Signaling Networks of Activated Oncogenic and Altered Tumor Suppressor Genes in Head and Neck Cancer

Bin Yan1, Robert Vander Broek2,3, Anthony D Saleh2, Arpita Mehta2, Carter Van Waes2 and Zhong Chen2*

1Department of Biology, Hong Kong Baptist University, Kowloon, Hong Kong, China

2Tumor Biology Section, Head and Neck Surgery Branch, National Institute on Deafness and Other Communication Disorders, NIH, Bethesda, MD USA

3NIH Medical Research Scholars Program, Bethesda, MD USA

*Corresponding Author:
Zhong Chen
Building 10/5D55, 10 Center Drive
Bethesda, MD 20892, USA
Tel: 301-435-2073
Fax: 301-596-4643
E-mail:[email protected]

Received date: June 15, 2013; Accepted date: July 29, 2013; Published date: August 05, 2013

Citation: Yan B, Broek RV, Saleh AD, Mehta A, Waes CV, et al. (2013) Signaling Networks of Activated Oncogenic and Altered Tumor Suppressor Genes in Head and Neck Cancer. J Carcinogene Mutagene S7:004. doi: 10.4172/2157-2518.S7-004

Copyright: © 2013 Yan B, et al. This is an open-access article distributed under the terms of the Creative Commons Attribution License, which permits unrestricted use, distribution, and reproduction in any medium, provided the original author and source are credited.

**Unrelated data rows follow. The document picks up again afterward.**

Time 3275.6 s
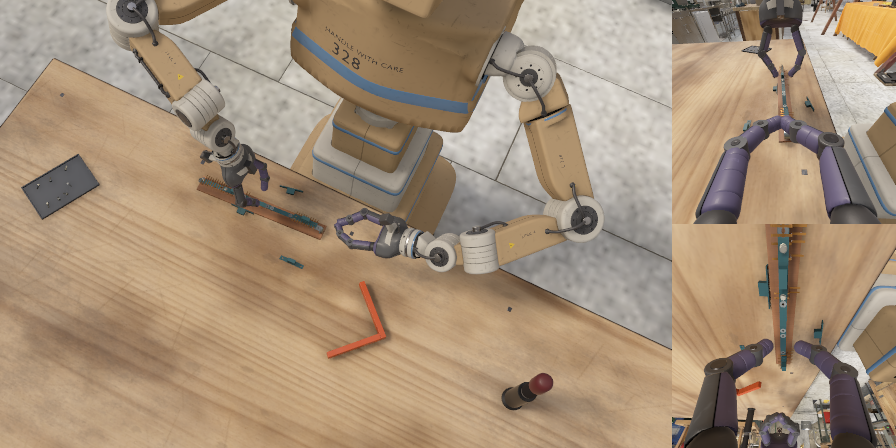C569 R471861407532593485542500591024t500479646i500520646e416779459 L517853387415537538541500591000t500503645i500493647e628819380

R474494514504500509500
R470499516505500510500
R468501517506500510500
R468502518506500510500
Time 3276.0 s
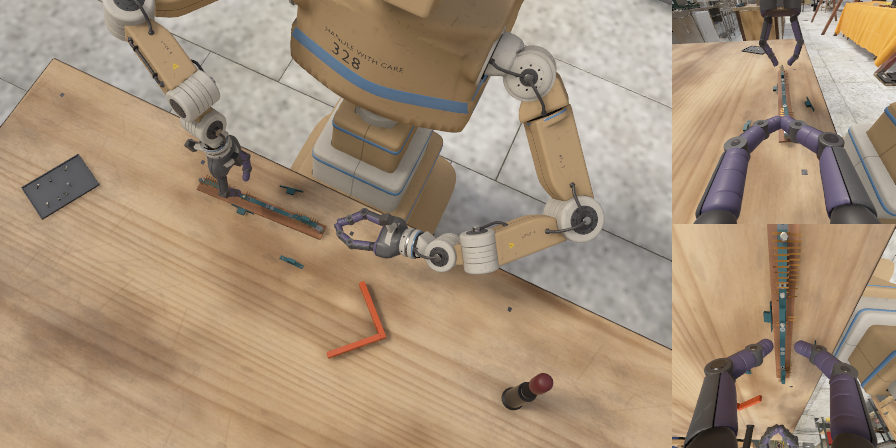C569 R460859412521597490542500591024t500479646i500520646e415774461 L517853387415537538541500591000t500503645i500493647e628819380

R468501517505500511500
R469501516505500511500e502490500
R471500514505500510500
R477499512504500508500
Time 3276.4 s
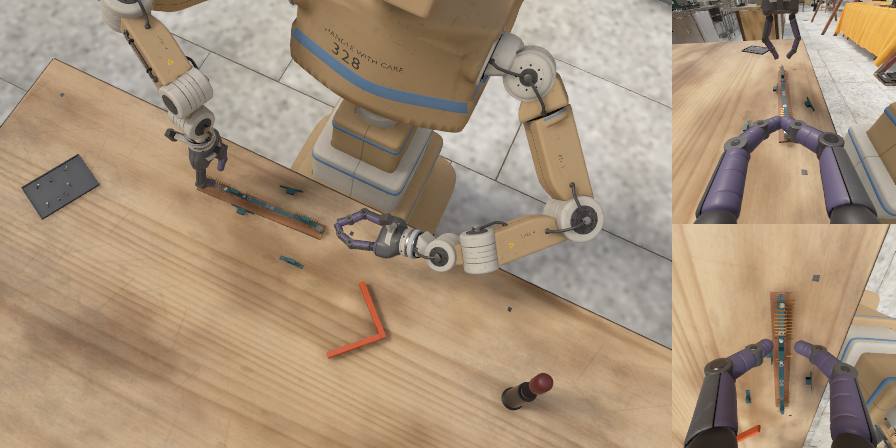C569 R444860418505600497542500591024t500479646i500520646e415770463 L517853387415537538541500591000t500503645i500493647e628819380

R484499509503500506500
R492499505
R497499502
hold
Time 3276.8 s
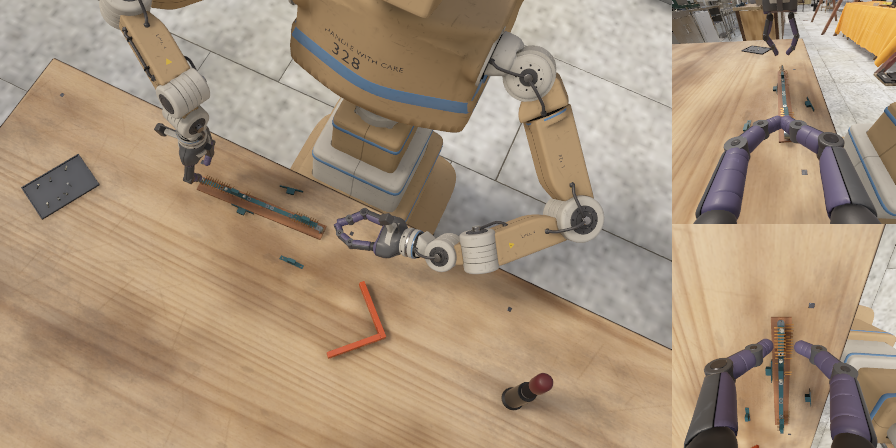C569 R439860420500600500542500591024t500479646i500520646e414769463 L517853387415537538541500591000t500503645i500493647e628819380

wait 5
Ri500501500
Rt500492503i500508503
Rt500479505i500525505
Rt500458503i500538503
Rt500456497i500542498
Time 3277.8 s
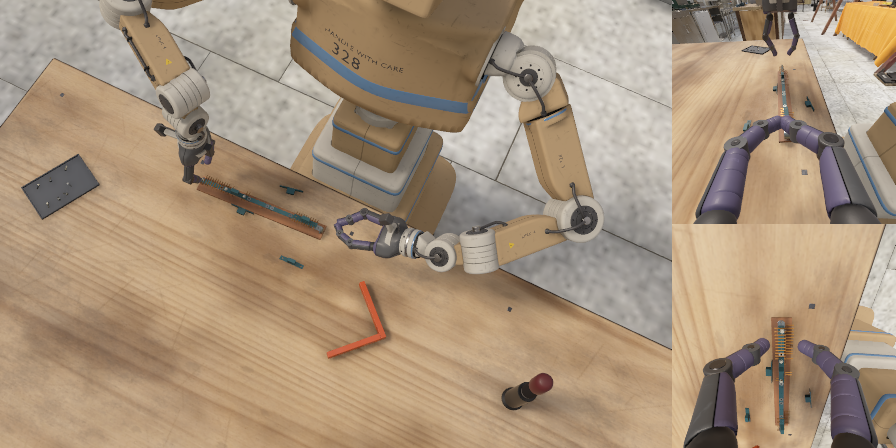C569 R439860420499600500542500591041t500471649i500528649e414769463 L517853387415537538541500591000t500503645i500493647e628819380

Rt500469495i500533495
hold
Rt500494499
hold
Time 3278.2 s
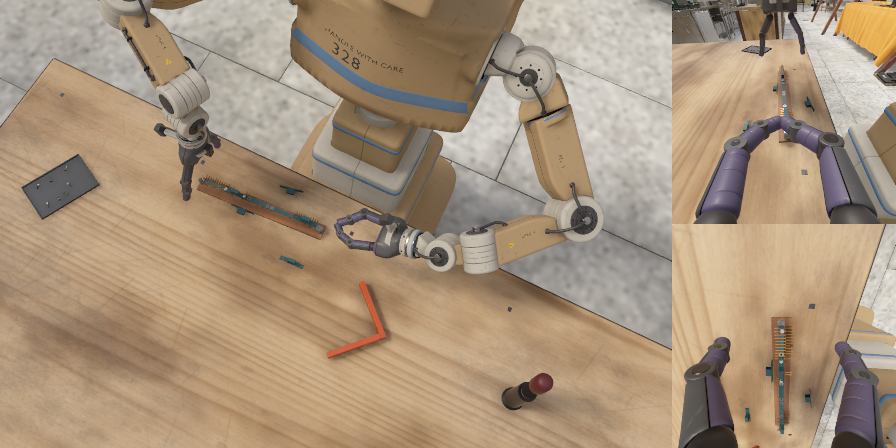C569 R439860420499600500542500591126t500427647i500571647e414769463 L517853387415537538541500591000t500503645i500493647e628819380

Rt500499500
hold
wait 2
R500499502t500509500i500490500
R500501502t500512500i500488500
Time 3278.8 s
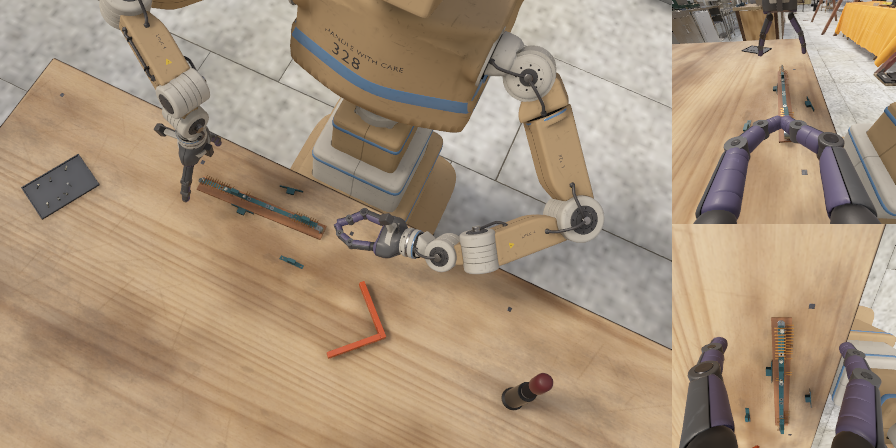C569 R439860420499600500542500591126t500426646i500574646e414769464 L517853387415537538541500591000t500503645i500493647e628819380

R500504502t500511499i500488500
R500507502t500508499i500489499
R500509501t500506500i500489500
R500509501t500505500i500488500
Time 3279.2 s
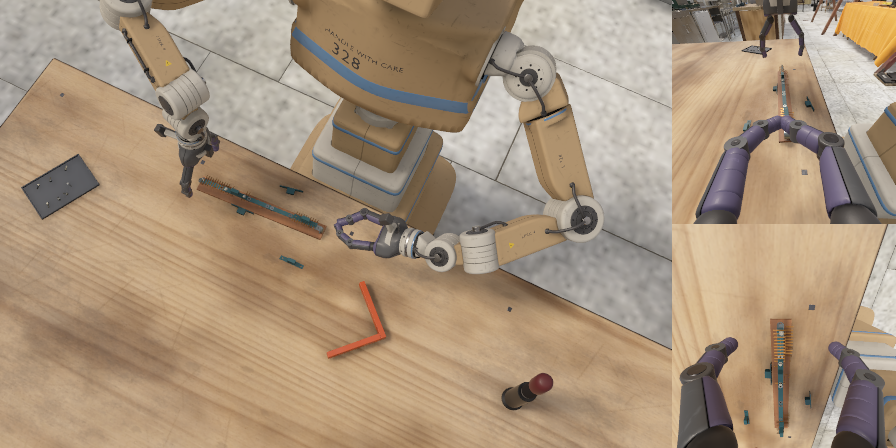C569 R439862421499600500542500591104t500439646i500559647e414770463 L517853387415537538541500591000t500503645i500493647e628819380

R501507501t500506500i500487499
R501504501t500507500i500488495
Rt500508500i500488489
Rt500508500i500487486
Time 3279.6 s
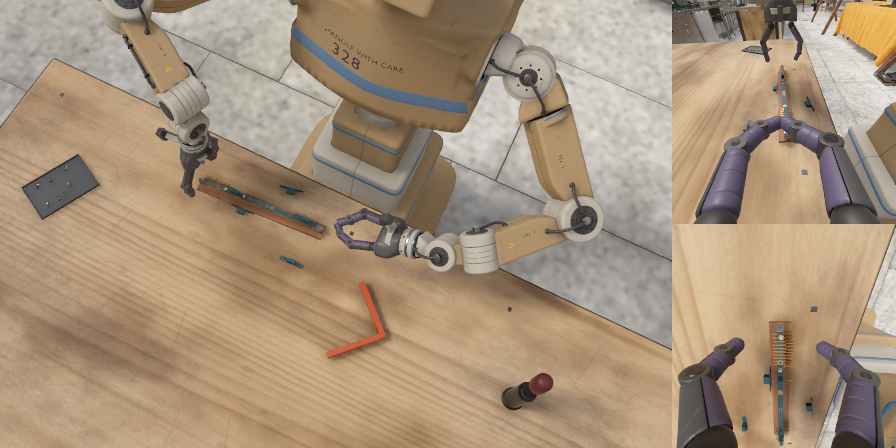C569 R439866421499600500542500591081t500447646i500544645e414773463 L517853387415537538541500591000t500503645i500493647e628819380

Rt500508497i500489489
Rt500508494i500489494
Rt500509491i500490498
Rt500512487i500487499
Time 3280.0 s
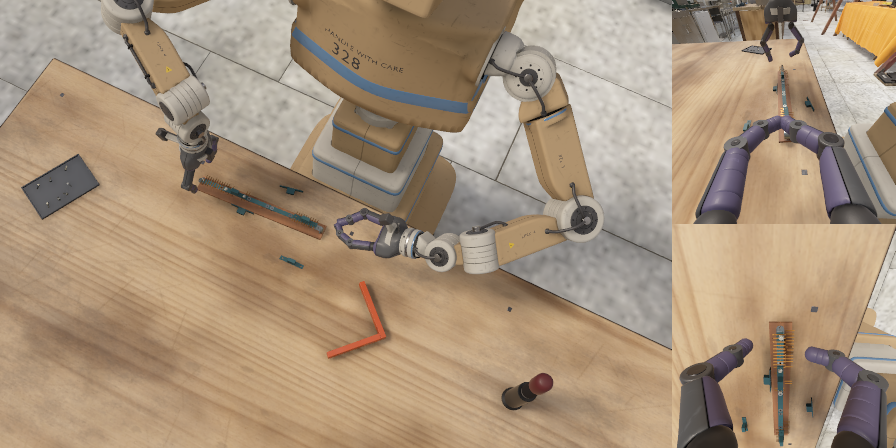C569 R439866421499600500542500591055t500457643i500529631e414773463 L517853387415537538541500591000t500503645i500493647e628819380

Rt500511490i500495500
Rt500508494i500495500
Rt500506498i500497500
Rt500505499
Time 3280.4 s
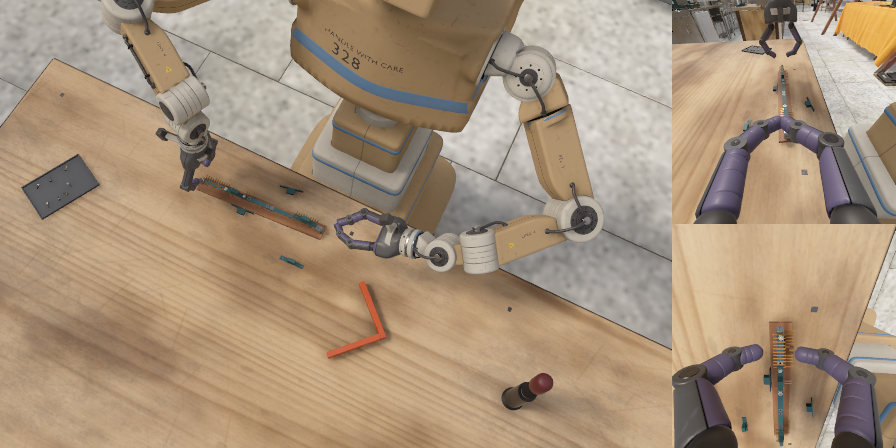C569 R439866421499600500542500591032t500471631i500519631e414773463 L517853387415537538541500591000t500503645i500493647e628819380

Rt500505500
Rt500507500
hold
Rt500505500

Head and neck squamous cell carcinoma (HNSCC) arises from the upper aerodigestive tract and is the six most common cancers worldwide. HNSCC is associated with high morbidity and mortality, as standard surgery, radiation, and chemotherapy can cause significant disfigurement and only provide 5-year survival rates of ~50- 60%. The heterogeneity of HNSCC subsets with different potentials for recurrence and metastasis challenges the traditional pathological classification system, thereby increasing demand for the development of new diagnostic, prognostic, and therapeutic tools based on global molecular signatures of HNSCC. Historically, using classical biological techniques, it has been extremely difficult and time-consuming to survey hundreds or thousands of genes in a given disease. However, the development of high throughput technologies and high-powered computation throughout the last two decades has enabled us to investigate hundreds or thousands of genes simultaneously. Using high throughput technologies, our laboratory has identified the gene signatures and protein networks, which significantly affect HNSCC malignant phenotypes, including TP53/p63/p73 family members, IL-1/TNF-β/NF-κB, PI3K/AKT/mTOR, IL-6/IL-6R/JAK/STAT3, EGFR/MAPK/AP1, HGF/cMET/EGR1, and TGFβ/TGFβR/TAK1/SMAD pathways. This review summarizes the results from high-throughput technological assays conducted on HNSCC samples, including microarray, DNA methylation, miRNA profiling, and protein array, using primarily experimental data and conclusions generated in our own laboratory. The use of bioinformatics and integrated analyses of data sets from different platforms, as well as meta-analysis of large datasets pulled from multiple publicly available studies, provided significantly higher statistical power to extract biologically relevant information. The data suggested that the heterogeneity of HNSCC genotype and phenotype are much more complex than we previously thought. Understanding of global molecular signatures and disease classification for specific subsets of HNSCC will be essential to provide accurate diagnoses for targeted therapy and personalized treatment, which is an important effort toward improving patient outcomes.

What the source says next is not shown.